The big question—which we are only just starting to address—is the nature of these associations and whether there is a causal and unidirectional relationship between the publication of comparative information and improvements in the quality of care. Put simply, is public disclosure a cost effective way to improve the quality of patient care?

While there are potential mechanisms to explain how public disclosure might drive improvement—refocusing providers’ attention on quality of care rather than financial performance, capitalising on the sensitivity of providers to their reputations and the innate competitiveness of clinicians and mangers—it has proved difficult to design evaluative studies. Most of the published research to date has used observational designs and most of this has been carried out in the United States.

In this issue of QSHC Ito and Sugawara9 contribute to the mounting body of observational evidence linking disclosure to performance using accreditation data from the Japanese health system. They report that small and medium sized hospitals that self-disclosed their accreditation reports received significantly higher scores on “efforts to meet community needs” and “medical/healthcare” than non-disclosing hospitals; no such difference was observed among large hospitals. There are methodological flaws with the study, including the unrepresentative sample of hospitals that volunteered for accreditation and the lack of standardisation of quality measures based on accreditation assessments. Nonetheless, their findings are consistent with those of other studies which have reported uniformly lower “effectiveness of care” among health plans that allow the National Committee for Quality Assurance to publicly disclose their Health Plan Employer Data and Information Set (HEDIS) scores than among health plans that do not, largely because poorly scoring plans withdraw from the public disclosure program.10 Similarly, hospitals that participate in California’s voluntary cardiac surgery reporting scheme have lower unadjusted death rates than non-participating hospitals.11

It is difficult to judge from these studies whether public disclosure is something that only good hospitals are willing to do, or whether it actually leads to improved performance. This is a critical question because of its policy implications. Should public disclosure be mandatory because we expect it to stimulate quality improvement? Or should it remain voluntary, with confidential efforts to share best practices across hospitals and public efforts to applaud volunteers for their honesty and courage?

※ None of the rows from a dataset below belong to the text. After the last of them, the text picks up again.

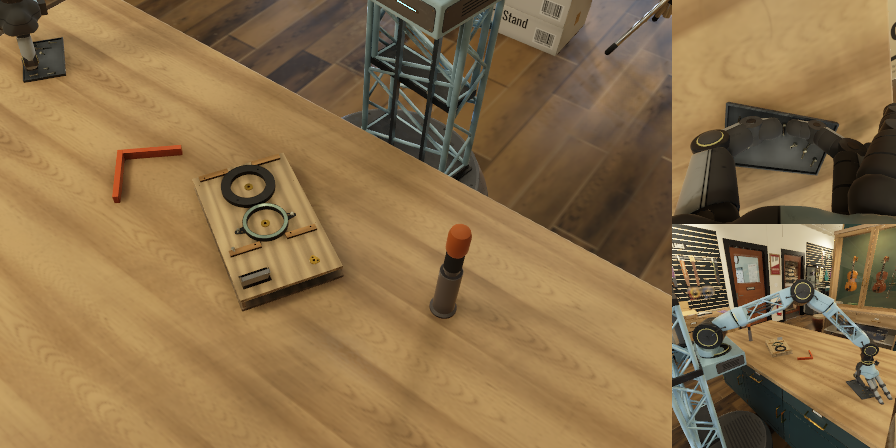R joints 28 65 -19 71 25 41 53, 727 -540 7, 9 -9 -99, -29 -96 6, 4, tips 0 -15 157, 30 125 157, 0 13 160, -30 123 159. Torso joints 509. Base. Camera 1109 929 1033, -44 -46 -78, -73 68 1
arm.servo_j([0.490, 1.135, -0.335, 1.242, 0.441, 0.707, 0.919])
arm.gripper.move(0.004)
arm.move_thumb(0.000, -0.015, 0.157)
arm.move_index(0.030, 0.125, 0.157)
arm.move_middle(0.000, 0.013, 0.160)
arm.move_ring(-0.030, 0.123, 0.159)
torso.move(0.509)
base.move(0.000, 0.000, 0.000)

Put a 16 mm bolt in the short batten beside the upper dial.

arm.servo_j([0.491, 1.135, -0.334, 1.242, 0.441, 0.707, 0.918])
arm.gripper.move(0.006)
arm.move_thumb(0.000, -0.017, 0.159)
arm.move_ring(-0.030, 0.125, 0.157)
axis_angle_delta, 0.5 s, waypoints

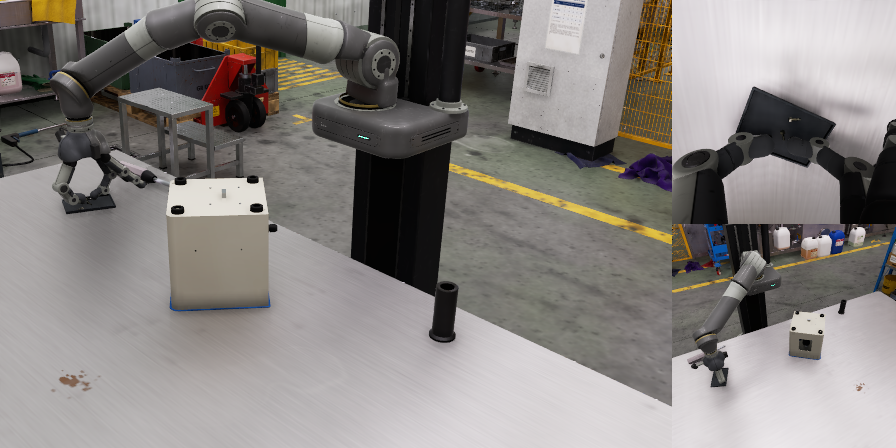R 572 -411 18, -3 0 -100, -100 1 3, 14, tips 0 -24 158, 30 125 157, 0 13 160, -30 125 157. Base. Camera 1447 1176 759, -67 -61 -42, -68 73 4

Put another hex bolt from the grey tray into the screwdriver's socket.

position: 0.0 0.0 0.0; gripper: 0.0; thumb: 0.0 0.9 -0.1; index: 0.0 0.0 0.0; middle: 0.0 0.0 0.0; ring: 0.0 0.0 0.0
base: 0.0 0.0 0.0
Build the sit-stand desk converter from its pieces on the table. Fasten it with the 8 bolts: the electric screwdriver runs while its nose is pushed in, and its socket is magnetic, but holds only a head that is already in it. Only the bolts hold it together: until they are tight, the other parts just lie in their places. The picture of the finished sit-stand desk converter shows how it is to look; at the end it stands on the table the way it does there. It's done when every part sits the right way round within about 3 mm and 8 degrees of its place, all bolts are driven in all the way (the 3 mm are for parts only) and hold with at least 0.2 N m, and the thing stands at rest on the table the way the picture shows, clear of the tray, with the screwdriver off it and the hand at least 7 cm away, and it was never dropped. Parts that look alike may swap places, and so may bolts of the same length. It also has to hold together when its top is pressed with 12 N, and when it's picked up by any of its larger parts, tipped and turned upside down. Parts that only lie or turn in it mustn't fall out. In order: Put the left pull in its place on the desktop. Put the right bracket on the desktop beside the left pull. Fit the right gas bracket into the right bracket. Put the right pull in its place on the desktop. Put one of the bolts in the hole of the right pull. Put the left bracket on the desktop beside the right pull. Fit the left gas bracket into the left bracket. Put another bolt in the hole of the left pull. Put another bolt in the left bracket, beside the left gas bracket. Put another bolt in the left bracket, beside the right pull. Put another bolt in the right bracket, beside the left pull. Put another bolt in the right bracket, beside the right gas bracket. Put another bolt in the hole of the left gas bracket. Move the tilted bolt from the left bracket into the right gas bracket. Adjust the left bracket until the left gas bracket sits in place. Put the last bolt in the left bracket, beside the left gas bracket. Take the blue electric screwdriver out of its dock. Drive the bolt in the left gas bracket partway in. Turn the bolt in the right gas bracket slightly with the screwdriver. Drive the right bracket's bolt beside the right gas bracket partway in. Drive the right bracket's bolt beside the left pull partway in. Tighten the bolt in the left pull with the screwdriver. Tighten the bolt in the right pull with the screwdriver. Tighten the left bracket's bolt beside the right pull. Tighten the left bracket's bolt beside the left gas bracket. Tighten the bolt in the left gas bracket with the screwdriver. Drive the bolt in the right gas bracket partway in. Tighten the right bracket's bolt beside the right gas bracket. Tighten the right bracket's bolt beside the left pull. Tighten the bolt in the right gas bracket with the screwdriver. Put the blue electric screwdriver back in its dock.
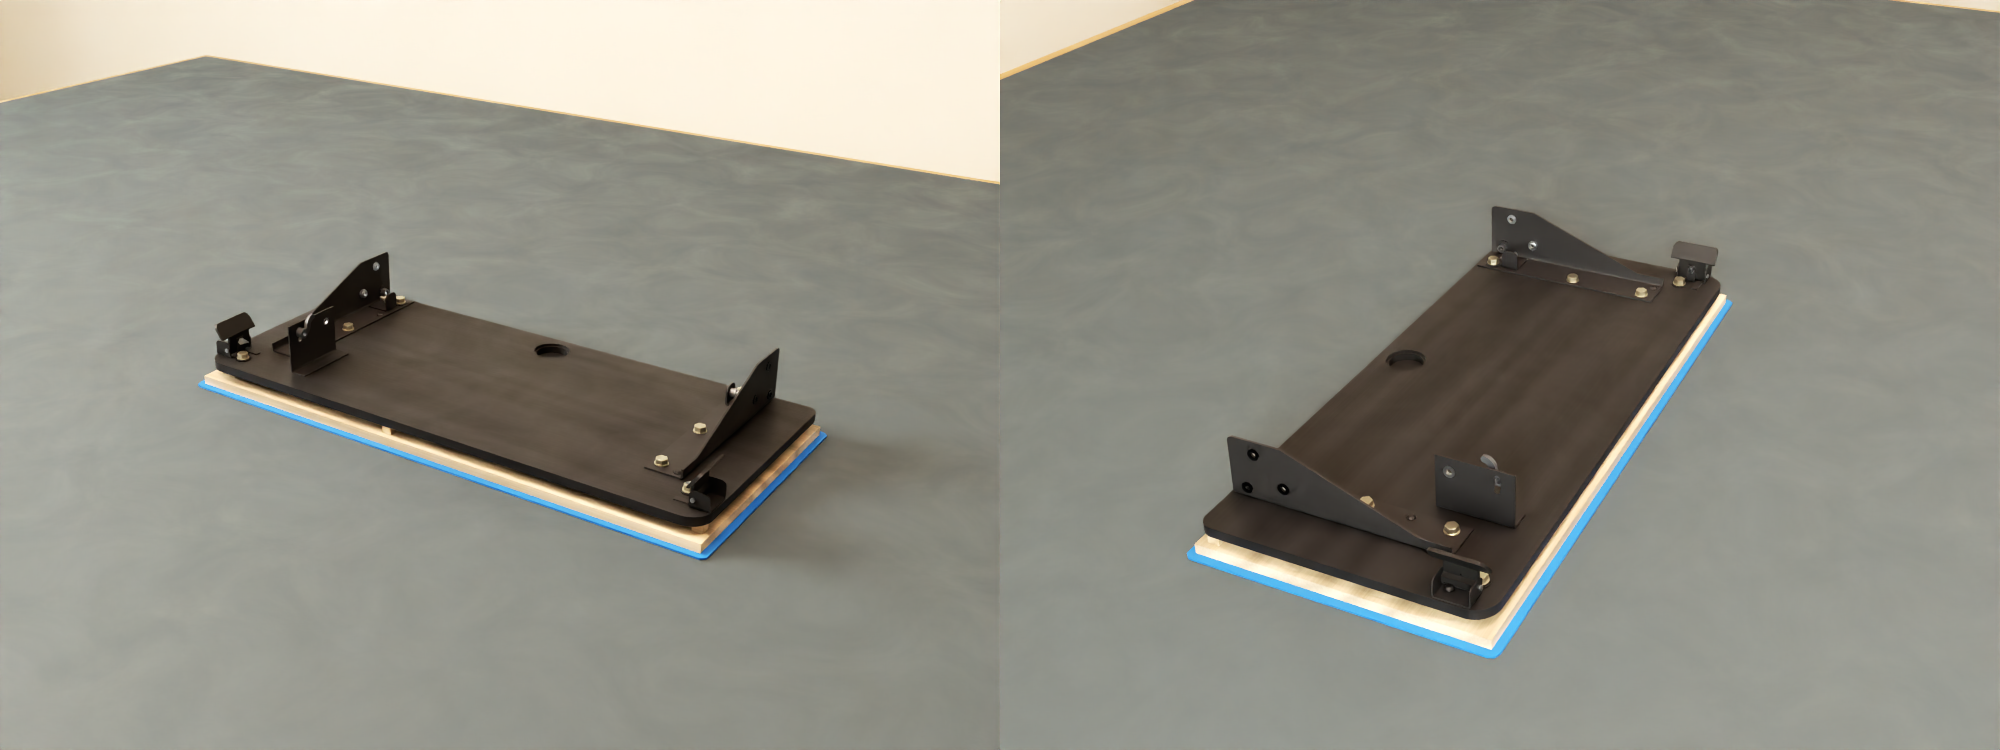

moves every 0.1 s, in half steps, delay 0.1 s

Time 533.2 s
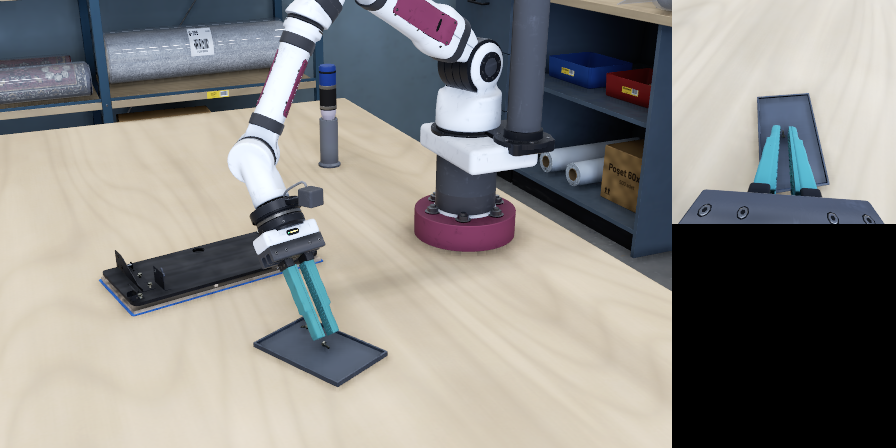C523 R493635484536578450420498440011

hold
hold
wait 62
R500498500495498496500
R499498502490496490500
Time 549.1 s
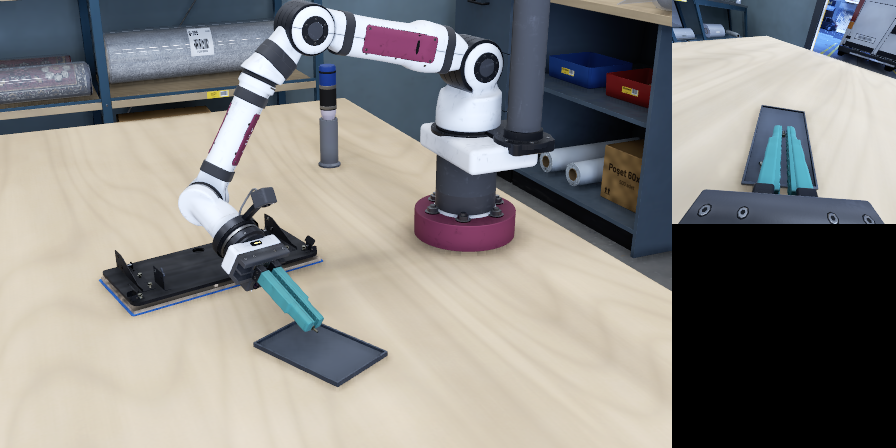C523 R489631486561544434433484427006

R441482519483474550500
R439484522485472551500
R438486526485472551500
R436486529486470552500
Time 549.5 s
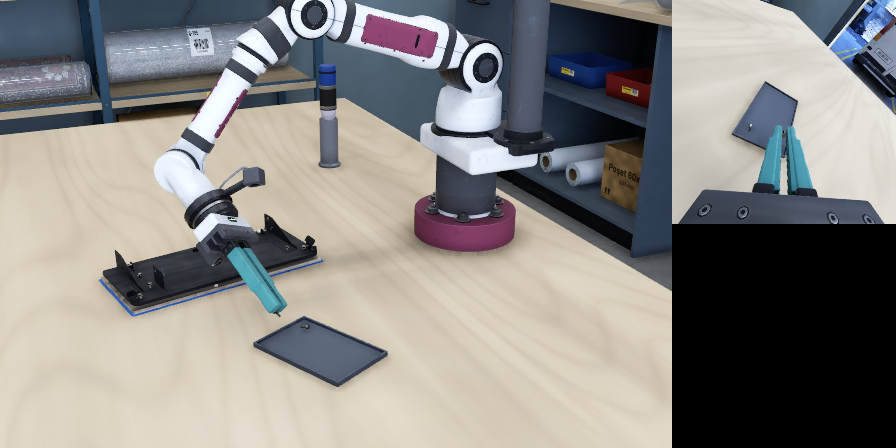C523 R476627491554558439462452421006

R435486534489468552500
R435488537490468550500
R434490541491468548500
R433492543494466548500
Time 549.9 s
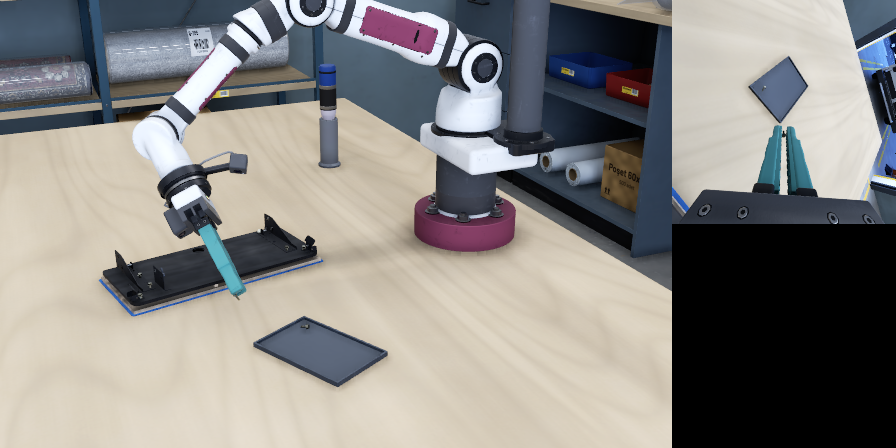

The challenge now facing the research community is to produce experimental evidence of the impact of disclosure on quality of care. This is a complicated task. There are problems with optimising the intervention because the content and presentation format of many report cards are deficient, and in determining the most appropriate outcomes. Examining patient movements between providers or insurance groups is relatively easy, but examining the impact on quality of care is more problematic. Even the strongest advocate of disclosure must accept that the effect size of publishing information is likely to be small and hence the sample size and costs of an experimental study are likely to be enormous.

Despite the increasing commitment to public disclosure of provider performance data, there is still much that we do not know about its cost effectiveness, impact, and mechanisms of action. The paper by Ito and Sugawara gives us one more piece in the jigsaw, but there are still significant challenges for the research community.

Is public disclosure a cost effective way to improve the quality of patient care?